2. The resource fork is stored in a 'Rez-style' textfile with `.rdump` appended
to the original name. The format is slightly different from a vanilla 'DeRez'
dump: non-ASCII characters are escaped, giving an ASCII-clean output:
data '\0x96tbl' (0) {
$"0000 0001 0000 0000 0000 0010 0669 4D61" /* .............iMa */
...
};
3. The four-character type and creator codes are concatenated (like a `PkgInfo`
file inside an app bundle) in a file with `.idump` appended to the original
name. If the type is `TEXT` or `ttro`, then the data fork is converted to UTF-8
with Unix (LF) line endings.
Several other formats exist to store this Macintosh specific data in flat files,
the best known being
[AppleSingle/AppleDouble](https://en.wikipedia.org/wiki/AppleSingle_and_AppleDouble_formats),
[MacBinary](https://en.wikipedia.org/wiki/MacBinary) and
[BinHex 4](https://en.wikipedia.org/wiki/BinHex). The data format described here
instead adapts text-friendly formats (`Rez` and `PkgInfo`). The result is
especially useful for placing legacy Macintosh source code under modern version
control.
The role of `macresources` is to produce and parse Rez-style `.rdump` files, and
to produce and parse raw resource forks for `machfs` disk images.
## Command Line Interface
`rfx` is a shell command wrapper for accessing resources inside a `.rdump` file.
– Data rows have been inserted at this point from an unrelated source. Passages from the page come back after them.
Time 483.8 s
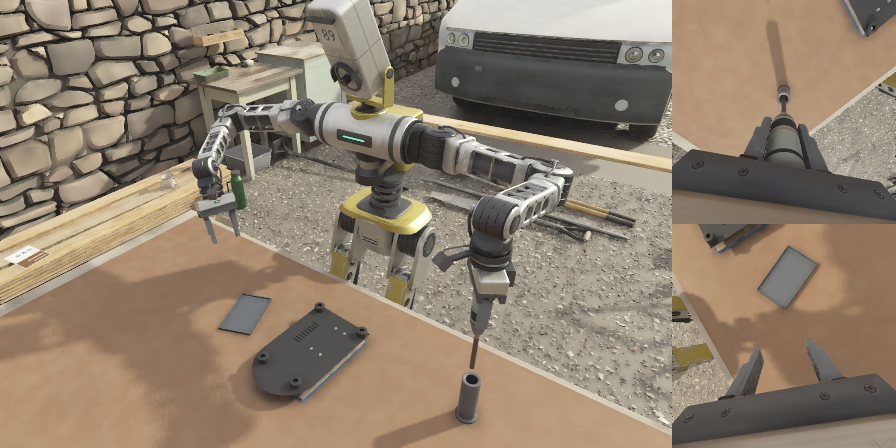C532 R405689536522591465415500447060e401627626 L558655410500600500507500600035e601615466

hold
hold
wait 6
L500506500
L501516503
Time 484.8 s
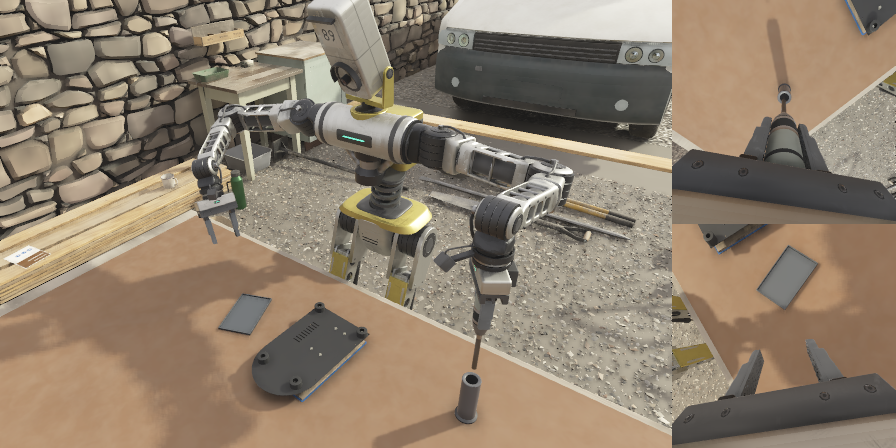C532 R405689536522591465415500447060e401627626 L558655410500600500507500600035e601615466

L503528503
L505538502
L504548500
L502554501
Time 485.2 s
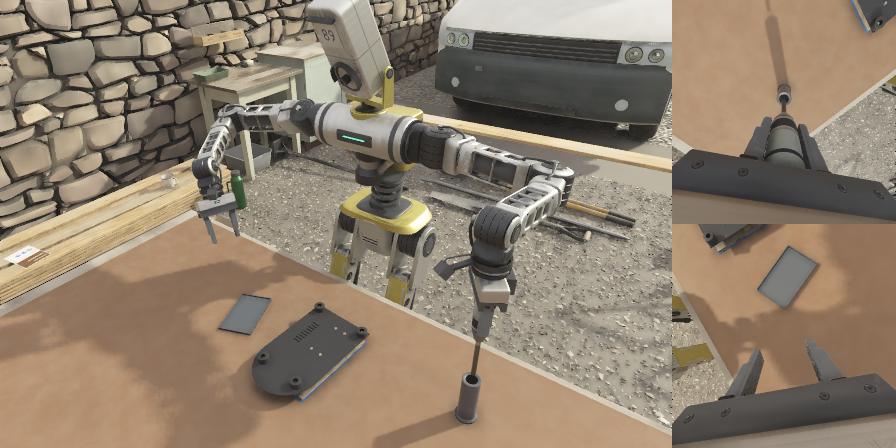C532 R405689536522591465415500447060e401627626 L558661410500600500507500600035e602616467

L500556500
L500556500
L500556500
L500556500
Command line arguments are passed through to the command, but resources
specified as `filename.rdump//type/id` are converted to tempfiles before the
command is run, and back to resources after the command returns. This approach
even enables `cp`, `mv` and `rm` to work on individual resources.
`rezhex` and `hexrez` convert between
[BinHex](https://en.wikipedia.org/wiki/BinHex) (`.hqx`) format and
`macresources`/`macbinary` format.
`SimpleRez` and `SimpleDeRez` are very simple reimplementations of the
deprecated `Rez` and `DeRez` utilities. They convert between raw resource forks
and Rez-style `.rdump` files. To access a raw resource fork under Mac OS X, you
can append `/..namedfork/rsrc` to a filename.
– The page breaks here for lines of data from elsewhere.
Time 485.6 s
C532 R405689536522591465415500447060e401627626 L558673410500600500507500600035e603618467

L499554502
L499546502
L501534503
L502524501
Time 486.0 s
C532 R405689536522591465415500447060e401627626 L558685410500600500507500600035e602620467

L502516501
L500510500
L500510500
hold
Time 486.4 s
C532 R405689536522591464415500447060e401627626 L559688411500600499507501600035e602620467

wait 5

All utilities have online help.
## API
The Python API is pretty spartan. It exists mainly to support `machfs` and the command line interface.
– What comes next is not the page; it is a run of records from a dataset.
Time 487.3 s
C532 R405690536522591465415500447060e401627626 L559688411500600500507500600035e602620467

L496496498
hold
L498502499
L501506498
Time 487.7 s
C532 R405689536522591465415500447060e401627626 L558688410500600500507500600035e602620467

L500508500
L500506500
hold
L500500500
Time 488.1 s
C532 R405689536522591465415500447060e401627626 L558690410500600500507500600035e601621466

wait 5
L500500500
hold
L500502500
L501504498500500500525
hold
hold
from macresources import *
make_rez_code(from_iter, ascii_clean=False) # Takes an iterator of Resource objects, returns Rez code
parse_rez_code(from_code) # Takes Rez code, returns an iterator of Resource objects
make_file(from_iter) # Takes an iterator of Resource objects, returns a raw resource fork
parse_file(from_file) # Takes a raw resource fork, returns an iterator of Resource objects
The `Resource` class inherits from bytearray.